Changes at the local level also could help, advocates say.
“It could be as simple as leaving gates unlocked” at school playgrounds so neighborhood children can play there during weekends and get more exercise, Marshall said.
“Other schools have community gardens,” she added. “Some schools have opened their facilities basketball courts – for children.”
Marshall’s group already is working to start a clearinghouse of sorts of “better practices” that will feature ideas from school districts and communities that have adopted healthful ideas to help foster greater communication among New Mexico’s communities.

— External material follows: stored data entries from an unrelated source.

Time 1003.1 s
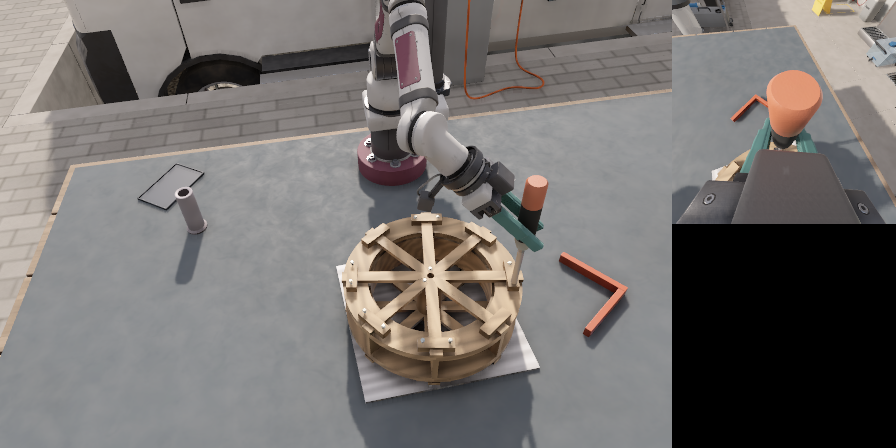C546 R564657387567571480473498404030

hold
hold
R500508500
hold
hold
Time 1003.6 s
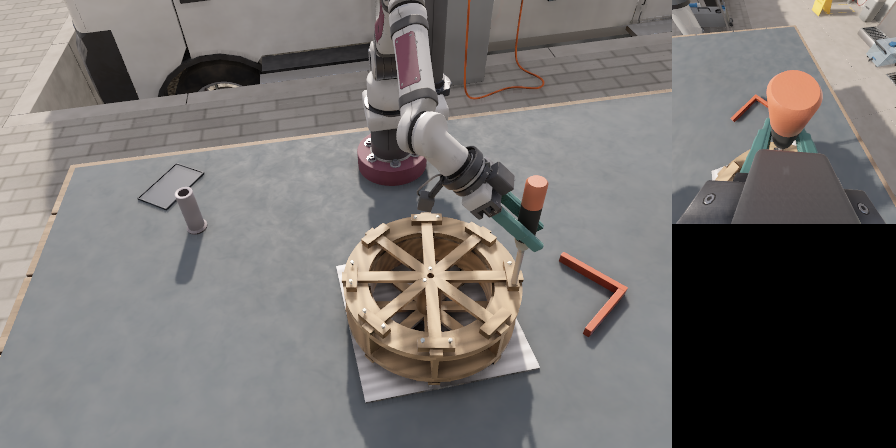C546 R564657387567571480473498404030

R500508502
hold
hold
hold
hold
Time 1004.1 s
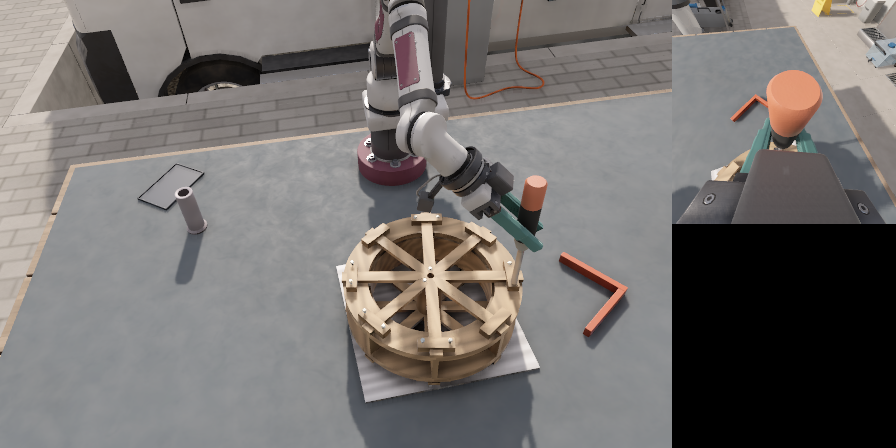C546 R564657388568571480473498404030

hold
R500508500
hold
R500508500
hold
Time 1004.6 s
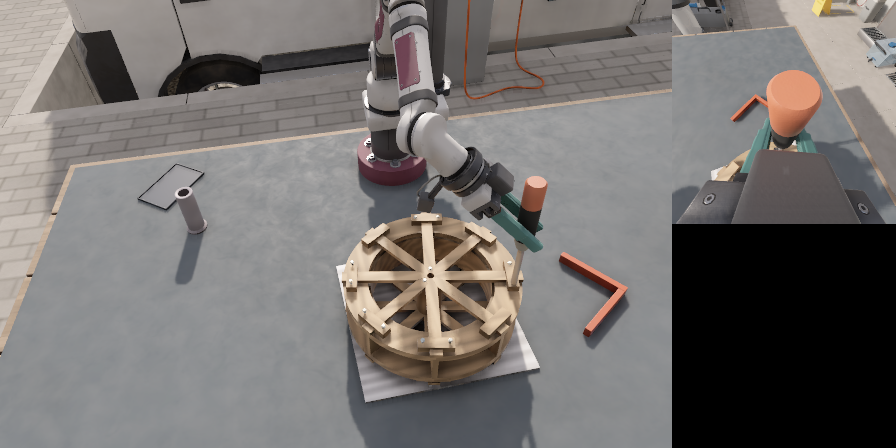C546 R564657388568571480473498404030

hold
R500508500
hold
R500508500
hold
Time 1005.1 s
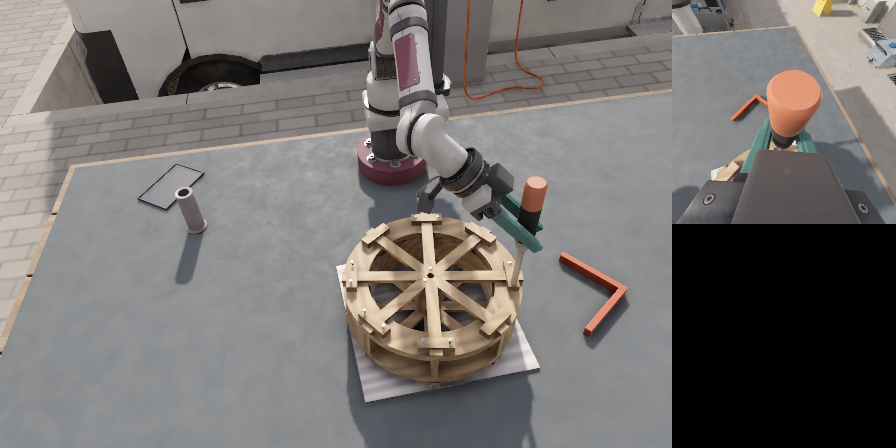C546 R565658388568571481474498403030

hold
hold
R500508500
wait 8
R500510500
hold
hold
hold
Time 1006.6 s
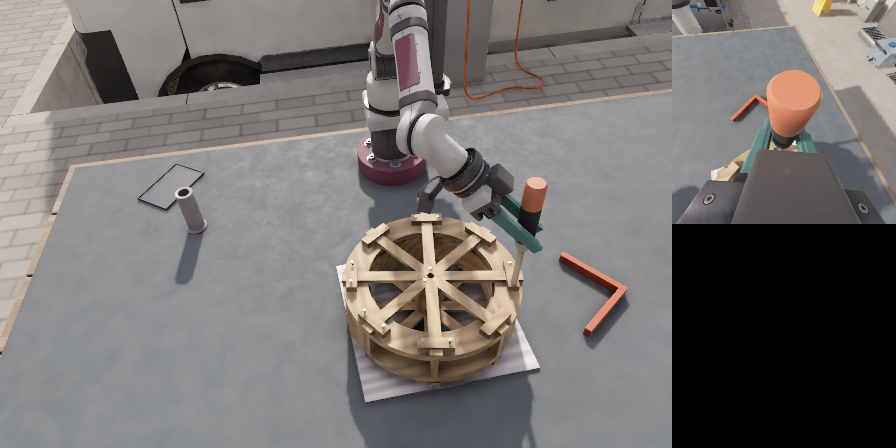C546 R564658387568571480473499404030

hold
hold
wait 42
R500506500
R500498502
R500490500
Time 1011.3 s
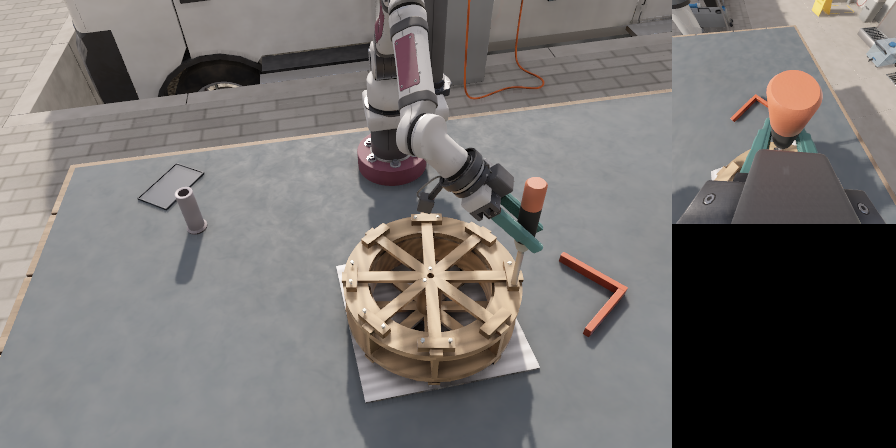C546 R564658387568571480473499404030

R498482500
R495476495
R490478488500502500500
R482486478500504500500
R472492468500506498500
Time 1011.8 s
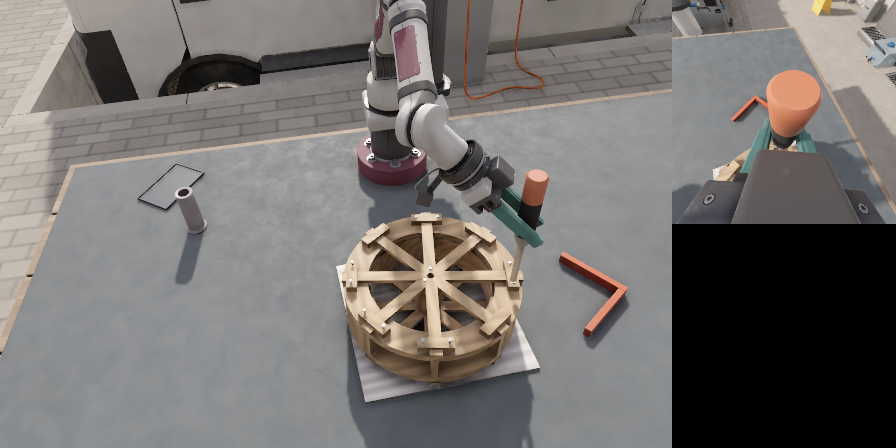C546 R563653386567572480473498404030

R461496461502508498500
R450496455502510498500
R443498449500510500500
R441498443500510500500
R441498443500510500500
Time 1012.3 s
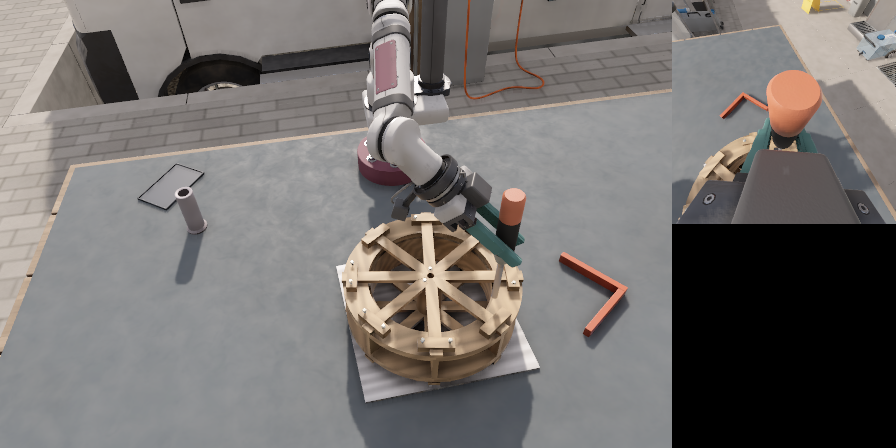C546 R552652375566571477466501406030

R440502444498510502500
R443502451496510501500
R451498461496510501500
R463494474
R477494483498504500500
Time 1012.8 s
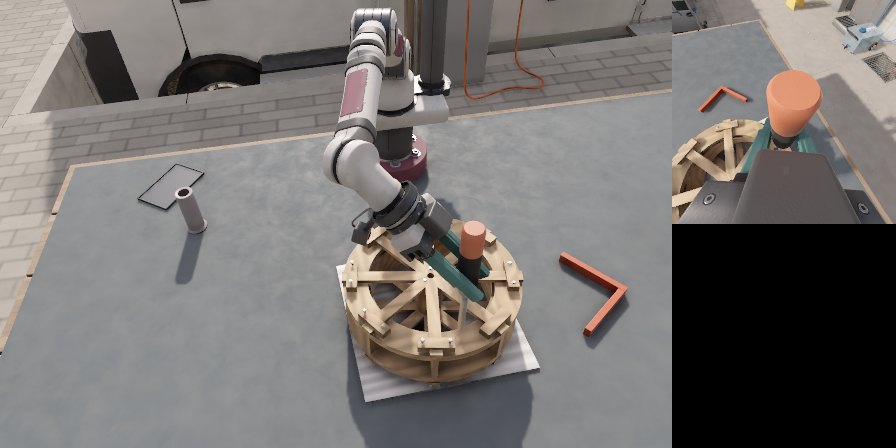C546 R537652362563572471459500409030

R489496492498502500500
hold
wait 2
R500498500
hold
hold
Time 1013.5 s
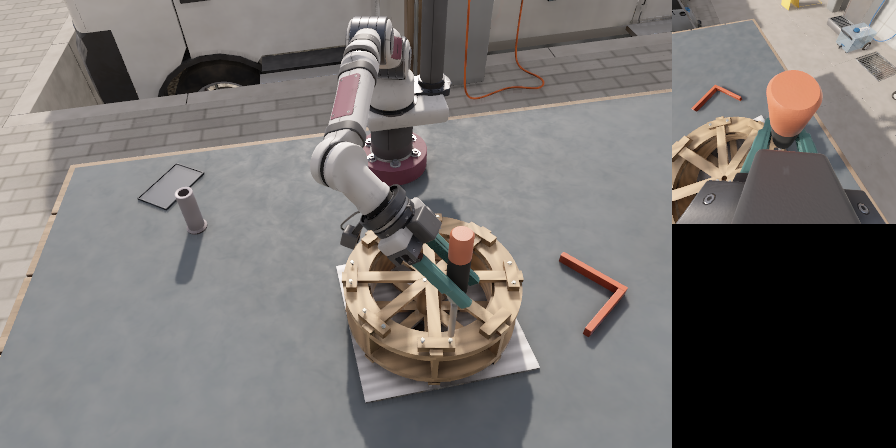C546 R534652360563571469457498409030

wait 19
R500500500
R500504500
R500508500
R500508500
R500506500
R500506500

“If Moriarty is doing something that works for them, would it work out in Magdalena?” Marshall asked.
Childhood obesity can lead to expensive health problems in adulthood
Childhood obesity is a large issue with a rising public profile, advocates and officials say.
The health risks associated with it are immense. Obesity at a young age can lead to the onset of diabetes during youth. And numerous government reports say obese and overweight children are likelier to suffer from chronic diseases such as heart disease, certain cancers and diabetes as adults, adding to the costs of health care.
As in the rest of the nation, childhood obesity rates appear to be growing in New Mexico.
The obesity rate for New Mexico’s children ages 2 to 5 years who participate in the Women Infants Children government program increased by nearly 30 percent from 2000 to 2007, going from 9 percent to 12.7 percent, according to a July 2009 state report titled Healthy Kids Healthy New Mexico.
Expanded waistlines are in greater evidence among older children too. In 2007 24.4 percent New Mexico’s high school students were overweight or obese, according to the same report. Two years later, the portion of high school students who were overweight or obese had increased to nearly 30 percent, according to a 2009 state Department of Health report titled Youth Resiliency and Risk Survey.
McCary of Albuquerque Public Schools confirms a similar finding among students in the state’s largest school district.
“We’re matching national numbers,” she said of the 25,000 Albuquerque Public School students whose body-mass index has been collected by the state’s largest school district in recent years.
Tough times for tackling childhood obesity
The state’s push to gauge the size of the problem comes at a time when budget pressures have cut deeply into health spending, rendering proposals like extra state dollars to help pay for school meals a tough sell to state lawmakers.
Funding for 33 county and community health councils and five Tribal Health Councils around the state has been slashed, a big hit to battling childhood obesity.
The councils “coordinate different agencies, organizations, in a community or county, that are addressing health needs at the local level,” Marshall said. “They are critical for addressing obesity.”
Mary Jo Quintana, for one, says the state needs to set its priorities and tackling childhood obesity should be high up on its list.
A school parent with two children at Sunset View Elementary in Albuquerque, Quintana, like Lucero, sits on the Albuquerque Public Schools’ Physical Activity and Nutrition Advisory Committee.
“What they keep saying as we meet is it’s more than obesity,” Quintana said. “This also affects the graduation rates. There’s a strong tie in. It’s all connected. If we can get healthier children we can come up with better test results.”
Still, Quintana is thankful to see the state moving on the issue, even if it’s to get a better sense of how prevalent childhood obesity is.
“The state getting involved will help us,” Quintana said. ”We’re trying to move a mountain and they are helping us move that mountain faster. They are providing a lot of support.”